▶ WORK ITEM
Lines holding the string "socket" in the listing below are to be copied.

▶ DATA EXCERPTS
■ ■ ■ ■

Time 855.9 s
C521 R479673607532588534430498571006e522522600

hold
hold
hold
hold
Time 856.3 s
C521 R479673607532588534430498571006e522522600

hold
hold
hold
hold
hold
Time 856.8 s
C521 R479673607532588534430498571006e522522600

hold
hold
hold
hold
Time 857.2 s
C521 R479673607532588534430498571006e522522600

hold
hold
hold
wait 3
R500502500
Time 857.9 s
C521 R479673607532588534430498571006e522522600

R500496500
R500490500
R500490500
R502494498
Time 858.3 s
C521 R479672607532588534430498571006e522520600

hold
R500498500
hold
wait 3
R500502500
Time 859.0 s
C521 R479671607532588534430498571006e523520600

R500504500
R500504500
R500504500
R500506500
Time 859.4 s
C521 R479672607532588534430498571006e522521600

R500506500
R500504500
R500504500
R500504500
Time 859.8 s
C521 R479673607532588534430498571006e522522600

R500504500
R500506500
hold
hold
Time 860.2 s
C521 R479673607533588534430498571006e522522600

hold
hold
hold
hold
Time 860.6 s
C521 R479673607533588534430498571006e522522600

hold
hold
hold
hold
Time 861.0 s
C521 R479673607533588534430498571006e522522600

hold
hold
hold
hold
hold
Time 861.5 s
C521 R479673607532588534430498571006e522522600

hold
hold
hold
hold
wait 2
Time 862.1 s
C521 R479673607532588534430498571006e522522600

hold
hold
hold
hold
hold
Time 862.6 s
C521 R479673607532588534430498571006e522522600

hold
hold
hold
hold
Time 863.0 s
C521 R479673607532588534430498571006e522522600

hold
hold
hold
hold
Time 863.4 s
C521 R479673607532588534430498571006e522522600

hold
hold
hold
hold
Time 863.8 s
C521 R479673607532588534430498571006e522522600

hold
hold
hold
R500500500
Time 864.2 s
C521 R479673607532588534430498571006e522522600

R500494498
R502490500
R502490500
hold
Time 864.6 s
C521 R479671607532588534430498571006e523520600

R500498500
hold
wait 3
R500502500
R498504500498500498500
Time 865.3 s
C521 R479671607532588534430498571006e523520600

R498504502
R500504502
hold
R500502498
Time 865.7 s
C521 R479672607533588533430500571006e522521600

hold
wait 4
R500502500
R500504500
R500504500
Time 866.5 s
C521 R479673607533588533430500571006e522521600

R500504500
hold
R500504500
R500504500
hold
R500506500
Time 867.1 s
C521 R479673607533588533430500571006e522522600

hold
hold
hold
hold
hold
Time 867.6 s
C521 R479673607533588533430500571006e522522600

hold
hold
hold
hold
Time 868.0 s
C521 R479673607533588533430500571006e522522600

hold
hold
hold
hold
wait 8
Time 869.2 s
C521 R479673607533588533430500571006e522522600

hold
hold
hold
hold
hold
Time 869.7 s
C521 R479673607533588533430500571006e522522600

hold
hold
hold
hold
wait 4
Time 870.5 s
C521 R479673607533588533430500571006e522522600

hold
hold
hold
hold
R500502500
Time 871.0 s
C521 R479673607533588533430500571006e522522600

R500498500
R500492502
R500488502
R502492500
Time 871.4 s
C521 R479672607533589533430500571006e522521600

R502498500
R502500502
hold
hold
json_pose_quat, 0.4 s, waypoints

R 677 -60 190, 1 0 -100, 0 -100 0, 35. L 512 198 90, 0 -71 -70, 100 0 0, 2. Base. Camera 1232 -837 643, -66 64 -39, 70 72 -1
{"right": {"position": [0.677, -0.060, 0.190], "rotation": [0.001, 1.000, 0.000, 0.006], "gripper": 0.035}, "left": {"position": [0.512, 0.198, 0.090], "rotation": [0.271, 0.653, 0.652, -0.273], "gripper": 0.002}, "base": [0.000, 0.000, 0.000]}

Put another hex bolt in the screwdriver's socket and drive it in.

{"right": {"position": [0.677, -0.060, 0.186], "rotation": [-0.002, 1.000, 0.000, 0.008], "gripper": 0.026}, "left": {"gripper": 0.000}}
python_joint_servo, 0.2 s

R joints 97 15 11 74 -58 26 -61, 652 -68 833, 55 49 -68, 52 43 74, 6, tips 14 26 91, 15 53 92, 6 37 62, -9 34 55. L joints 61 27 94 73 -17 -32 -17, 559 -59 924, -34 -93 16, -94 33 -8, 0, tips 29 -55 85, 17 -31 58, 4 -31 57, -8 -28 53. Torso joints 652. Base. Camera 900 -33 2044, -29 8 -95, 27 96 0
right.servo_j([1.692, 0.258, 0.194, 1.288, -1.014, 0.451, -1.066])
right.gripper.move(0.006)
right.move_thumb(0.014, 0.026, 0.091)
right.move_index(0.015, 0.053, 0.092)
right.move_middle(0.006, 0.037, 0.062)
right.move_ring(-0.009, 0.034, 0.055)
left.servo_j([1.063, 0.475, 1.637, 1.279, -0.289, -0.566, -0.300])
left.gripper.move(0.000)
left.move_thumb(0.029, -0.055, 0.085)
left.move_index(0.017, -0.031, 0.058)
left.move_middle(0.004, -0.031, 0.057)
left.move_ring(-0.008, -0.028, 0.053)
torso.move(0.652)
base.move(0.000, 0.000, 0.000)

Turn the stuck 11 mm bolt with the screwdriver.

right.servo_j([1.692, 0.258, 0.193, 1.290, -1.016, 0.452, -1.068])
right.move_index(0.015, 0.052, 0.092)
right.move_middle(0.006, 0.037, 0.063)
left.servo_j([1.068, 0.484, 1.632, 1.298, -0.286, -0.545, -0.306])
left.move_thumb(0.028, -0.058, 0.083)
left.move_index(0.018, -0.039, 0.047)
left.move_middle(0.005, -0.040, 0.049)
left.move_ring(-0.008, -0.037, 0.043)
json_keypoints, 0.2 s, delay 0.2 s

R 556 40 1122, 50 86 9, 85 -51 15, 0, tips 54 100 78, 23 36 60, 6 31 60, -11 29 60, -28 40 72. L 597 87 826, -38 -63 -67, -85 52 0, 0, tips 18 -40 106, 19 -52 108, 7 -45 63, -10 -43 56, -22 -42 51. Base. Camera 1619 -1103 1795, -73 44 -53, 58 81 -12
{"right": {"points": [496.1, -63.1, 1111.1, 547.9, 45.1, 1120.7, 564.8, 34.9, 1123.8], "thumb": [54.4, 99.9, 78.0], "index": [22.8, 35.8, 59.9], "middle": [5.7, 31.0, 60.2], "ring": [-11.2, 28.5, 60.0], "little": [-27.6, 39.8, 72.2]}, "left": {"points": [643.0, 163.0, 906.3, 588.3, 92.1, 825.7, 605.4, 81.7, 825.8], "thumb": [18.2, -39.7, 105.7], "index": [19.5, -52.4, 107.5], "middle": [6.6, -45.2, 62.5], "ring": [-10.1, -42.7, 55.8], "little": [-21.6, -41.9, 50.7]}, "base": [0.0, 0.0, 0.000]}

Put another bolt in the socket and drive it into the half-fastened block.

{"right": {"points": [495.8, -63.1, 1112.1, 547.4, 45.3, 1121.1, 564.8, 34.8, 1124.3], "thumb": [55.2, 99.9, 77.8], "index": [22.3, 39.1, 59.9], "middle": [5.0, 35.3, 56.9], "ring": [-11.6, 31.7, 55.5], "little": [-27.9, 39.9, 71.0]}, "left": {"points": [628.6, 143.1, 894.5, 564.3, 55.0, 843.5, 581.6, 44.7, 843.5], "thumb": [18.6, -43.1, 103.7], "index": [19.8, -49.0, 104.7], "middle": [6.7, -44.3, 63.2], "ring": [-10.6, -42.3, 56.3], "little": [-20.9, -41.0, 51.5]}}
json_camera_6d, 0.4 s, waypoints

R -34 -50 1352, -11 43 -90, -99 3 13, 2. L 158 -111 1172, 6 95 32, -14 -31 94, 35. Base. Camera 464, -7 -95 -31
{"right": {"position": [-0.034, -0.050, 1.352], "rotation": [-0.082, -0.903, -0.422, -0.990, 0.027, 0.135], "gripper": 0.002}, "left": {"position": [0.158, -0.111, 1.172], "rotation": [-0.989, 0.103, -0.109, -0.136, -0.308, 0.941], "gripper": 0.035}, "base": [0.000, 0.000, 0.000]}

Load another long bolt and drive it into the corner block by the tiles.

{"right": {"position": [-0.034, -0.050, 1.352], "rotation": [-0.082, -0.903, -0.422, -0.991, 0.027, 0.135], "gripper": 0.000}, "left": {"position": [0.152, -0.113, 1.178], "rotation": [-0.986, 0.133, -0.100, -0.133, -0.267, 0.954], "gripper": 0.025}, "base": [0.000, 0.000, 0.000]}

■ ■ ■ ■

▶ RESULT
Put another hex bolt in the screwdriver's socket and drive it in.
Put another bolt in the socket and drive it into the half-fastened block.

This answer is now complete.